Nice (Alpes-Maritimes),
envoyé spécial.
En pénétrant dans la salle d’audience pleine comme une sacoche de facteur, le premier geste de la juge des référés du tribunal de grande instance (TGI) de Nice, en ce vendredi matin caniculaire, est de se défaire de sa lourde robe noire de magistrat ! La climatisation défectueuse n’est pas la seule raison qui pousse Françoise Alliot-Thiénot, première vice-présidente de ce tribunal, à rendre la justice en bras de chemisier. L’affaire qu’elle doit trancher, où il est question de droit de grève et de libertés syndicales, est particulièrement « chaude » elle aussi. En expliquant qu’elle fut, récemment encore, « une magistrate syndiquée » mais qu’elle a pris, voilà quinze jours, une décision « déboutant la CFDT et la condamnant aux dépens », elle semblait espérer que l’une des deux parties la récuserait. « S’il y a quelqu’un d’autre à ma place, ça m’arrange ! » suggéra-t-elle. Mais après une brève interruption d’audience, les avocats unanimes l’ont condamnée à rester.
la décision sera rendue vendredi prochain
Sa décision (qu’elle rendra vendredi prochain) sera donc très attendue aux quatre coins du pays où se déroulent de multiples conflits : celui opposant, dans la région niçoise, depuis le 15 juin, la direction locale de La Poste aux facteurs de Carros et Saint-Martin-du-Var, étant particulièrement exemplaire. D’un côté, il y a une administration qui veut imposer son projet « Facteur d’avenir », lequel se traduirait par un regroupement de bureaux et une augmentation de la productivité des facteurs sans amélioration a priori du service public. De l’autre, se trouvent les syndicats, qui s’opposent à une privatisation rampante, synonyme de suppressions d’emplois, qui soulignent le rôle social que joue le facteur dans les villages et qui demandent le maintien d’un facteur par quartier.
À Carros, le mouvement de grève non seulement ne faiblit pas – il entre dans sa troisième semaine -, mais s’avère plutôt populaire. Jean-Louis Fiori, secrétaire de la section locale CGT, a ainsi déposé, pendant l’audience, plus de 3 000 pétitions de soutien aux facteurs grévistes comprenant de nombreuses signatures d’élus. Et sur les marches du palais de justice, le secrétaire départemental de la CGT, Didier – Turini, devant une assemblée de militants interprofessionnels, a stigmatisé la « criminalisation de l’action syndicale ».

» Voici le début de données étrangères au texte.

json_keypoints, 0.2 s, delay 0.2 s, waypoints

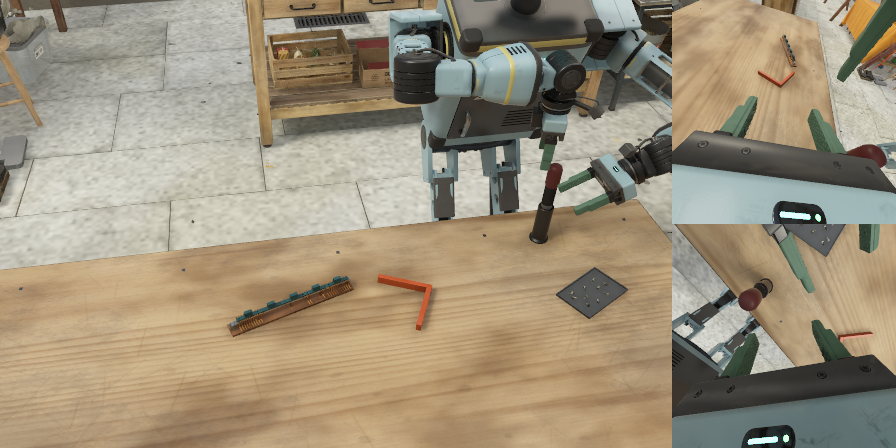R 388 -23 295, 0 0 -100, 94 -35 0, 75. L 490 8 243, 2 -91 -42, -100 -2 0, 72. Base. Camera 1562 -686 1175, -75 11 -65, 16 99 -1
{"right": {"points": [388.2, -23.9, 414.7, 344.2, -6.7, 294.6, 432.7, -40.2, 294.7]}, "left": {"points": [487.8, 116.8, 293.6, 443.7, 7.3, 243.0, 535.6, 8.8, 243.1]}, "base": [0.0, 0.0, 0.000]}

En l’occurrence, la direction de La Poste, par la voix d’Alexis Mancilla, a évoqué des « opérations commandos » menées par des facteurs – grévistes qui constitueraient de condamnables « troubles – illicites et dommages imminents ». Me Catherine Cohen-Seat, en défense des syndicats, n’a pas eu besoin d’aller au bout des vingt minutes octroyées par la présidente pour démontrer que ces « opérations commandos » ont été en vérité des prises de parole de grévistes dans quelques centres de tri et bureaux de poste niçois « qui en aucun cas n’ont perturbé le tri ou la distribution du courrier ». « Est-ce que porter la bonne parole dans un local où on n’est pas ordinairement affecté, sans injurier ou faire pression, en ne détériorant rien et sans faire obstruction au travail est un acte illicite ? » interroge l’avocate en faisant remarquer « qu’aucun représentant syndical » n’a – curieusement été assigné en – référé…
La plupart des prévenus sont de jeunes postiers qui mettaient pour la première fois les pieds dans un tribunal à l’occasion de leur première grève. La direction de La Poste aurait-elle cherché à les intimider ? En tout cas, c’est raté pour ce qui était d’essayer de briser la grève : à la sortie de l’audience, la CGT annonçait qu’un préavis était déposé au bureau proche de Saint-Laurent-du-Var et que le mouvement se renforçait dans la région parisienne, à Lyon et à Marseille.